In this question, we’re dealing
with a ray of light initially traveling in air. The ray is incident on the surface
of a plastic block, and we want to determine the refractive index of the
plastic. We will start by drawing out this
problem.
So let’s begin by saying that this
is the initial ray of light. We’ve been told that this ray is
incident on the flat surface of a plastic block. So let’s say that this is the
plastic block. To make things clear, let’s label
the air and plastic block as follows. Now, additionally, we’ve been told
that this ray of light hits the surface of the plastic block at an angle of 45
degrees from the line normal to the surface. So, if this is the surface of the
plastic block, then this is the line normal to that surface, because the normal line
is at 90 degrees to the surface, perpendicular to the surface. That’s what it means for it to be
normal. And so the angle between the ray
and the normal line here is 45 degrees. Let’s call this angle 𝜃 sub
one.
Now, because this ray of light is
traveling from air to plastic, in other words, from a medium with a certain
refractive index to a medium with a different refractive index, this ray of light is
going to refract or change direction in the plastic block. We’ve specifically been told that
the refracted ray in the block travels at an angle of 33 degrees to the line normal
to the surface. And so if we imagine that this is
the ray of light now traveling through the plastic block, then we can say that the
angle between that ray of light and the normal line, which we will call here 𝜃 sub
two, is equal to 33 degrees as we’ve been told in the question.
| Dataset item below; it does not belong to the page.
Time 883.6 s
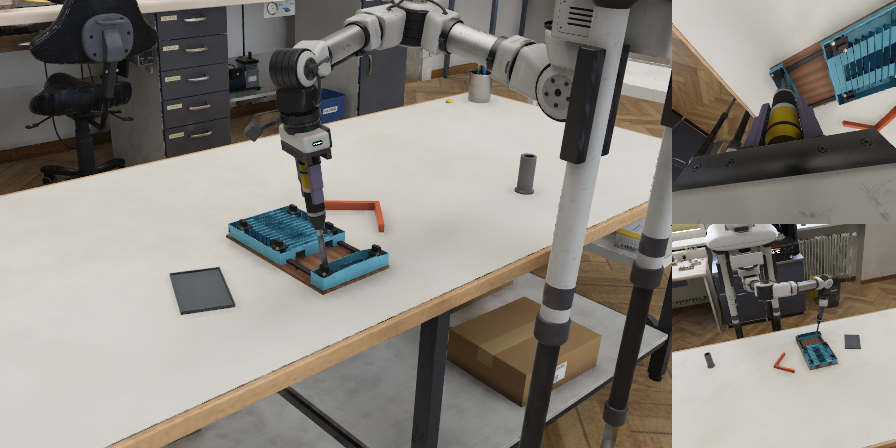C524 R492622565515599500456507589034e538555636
Now that we have drawn out the
problem, we need to work out the refractive index of the plastic that results in
this specific refraction. To do this, we need to recall
Snell’s law. This is given by the equation 𝑛
sub 𝑖 multiplied by sin 𝜃 sub 𝑖 equals 𝑛 sub 𝑟 multiplied by sin 𝜃 sub 𝑟,
where 𝑛 sub 𝑖 is the refractive index of the light ray’s initial material. 𝑛 sub 𝑟 is the refractive index
of the light ray’s final material. 𝜃 sub 𝑖 is the angle of
incident. And 𝜃 sub 𝑟 is the angle of
refraction.
We want to calculate the refractive
index of the plastic, which is the light ray’s final material. So we need to rearrange this
equation to make 𝑛 sub 𝑟 the subject. We can do this by dividing both
sides of the equation by sin 𝜃 sub 𝑟, which will leave us with 𝑛 sub 𝑟 equals 𝑛
sub 𝑖 sin 𝜃 sub 𝑖 over sin 𝜃 sub 𝑟.
Now, we are told in the question
that the light ray’s initial material is air. So 𝑛 sub 𝑖 is the refractive
index of air. We can recall that the refractive
index of air is very close to one and can be approximated as equal to exactly
one. So 𝑛 sub 𝑖 equals one. We also know that the angle of
incidence is this angle here. So 𝜃 sub 𝑖 is equal to 45
degrees. And the angle of refraction is this
angle here. So 𝜃 sub 𝑟 equals 33 degrees. Substituting these values into this
equation and grabbing a calculator, we find that 𝑛 sub 𝑟 is equal to 1.298 and so
on.
We need to give this answer to one
decimal place. So, if we round this up, we find
that 𝑛 sub 𝑟 is equal to 1.3. And we have arrived at the final
answer. The refractive index of the plastic
is 1.3.